Pelo que sinaliza a disposição de Okada por aqui, o tempo para mostrar resultados é curto. Postada à sombra da americana Kodak desde que se instalou no Brasil, em 1958, a vice-líder quer ter um espaço maior no mercado fotográfico. Para avançar no terreno de sua principal rival e de outras concorrentes – a alemã Agfa, a japonesa Konica e a americana Polaroid –, ele ampliou em 15% a verba para investimentos em marketing este ano, totalizando R$ 11 milhões, e escolheu alguns segmentos como prioritários. Entre eles, o de filmes profissionais. Essa área mereceu R$ 2 milhões de recursos, 50% mais do que nos anos anteriores, uma estratégia que se revelou correta. A fatia de 1998 e 1999, de 60%, já subiu para 63%. “Comemoramos bastante esse pequeno ganho porque até 1995 a situação era bem diferente”, frisa o presidente. Há cinco anos, a Fuji detinha 40% do segmento profissional – o restante ficava nas mãos da Kodak.

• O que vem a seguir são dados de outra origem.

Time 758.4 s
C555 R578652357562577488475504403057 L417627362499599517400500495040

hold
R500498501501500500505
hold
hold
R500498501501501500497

FLAGRANTES DO ESTILO OKADA
MUDANÇAS
Demitiu executivos e contratou jovens valores para dar novo gás à empresa.
IMAGEM
Pela primeira vez, a Fuji do Brasil investe em campanhas publicitárias.
TECNOLOGIA
Reforçou a atuação da companhia no mercado de filmes profissionais.
DISTRIBUIÇÃO
Modernizou a rede de lojas licenciadas, revendo contratos e instalações.
CONSUMO
Lançou filmes mais baratos e uma câmara de foto instantânea, a Instax 100.

Para brigar pelos fotógrafos amadores, a dona de R$ 200 milhões de faturamento anual afiou as garras: lançou uma campanha publicitária com o mote “Tudo o que você gosta começa com F” e seduziu os aficionados por fotografia com um filme mais barato, o Quality. “Queríamos ter um produto de combate”, afirma Okada. Pouco a pouco, a parcela da Fuji no mercado de filmes para amadores está crescendo: dos 27% em 1998 e 29% em 1999, deve chegar a 31% até o fim de 2000. Para conquistar o consumidor, também lançou a Instax 100, um sistema de foto instantânea que concorre com a Polaroid. “A empresa decidiu dar um novo impulso à fotografia instantânea, que estava enfraquecida e sem opção”, diz Okada. Oito meses foram suficientes para roubar 20% da concorrente. Mas o presidente espera mais: em três anos, pretende responder por metade desse setor. Ao ser indagado sobre como se descreve como executivo, responde com a velha modéstia oriental: “O mercado fotográfico é que poderá avaliar minha postura”.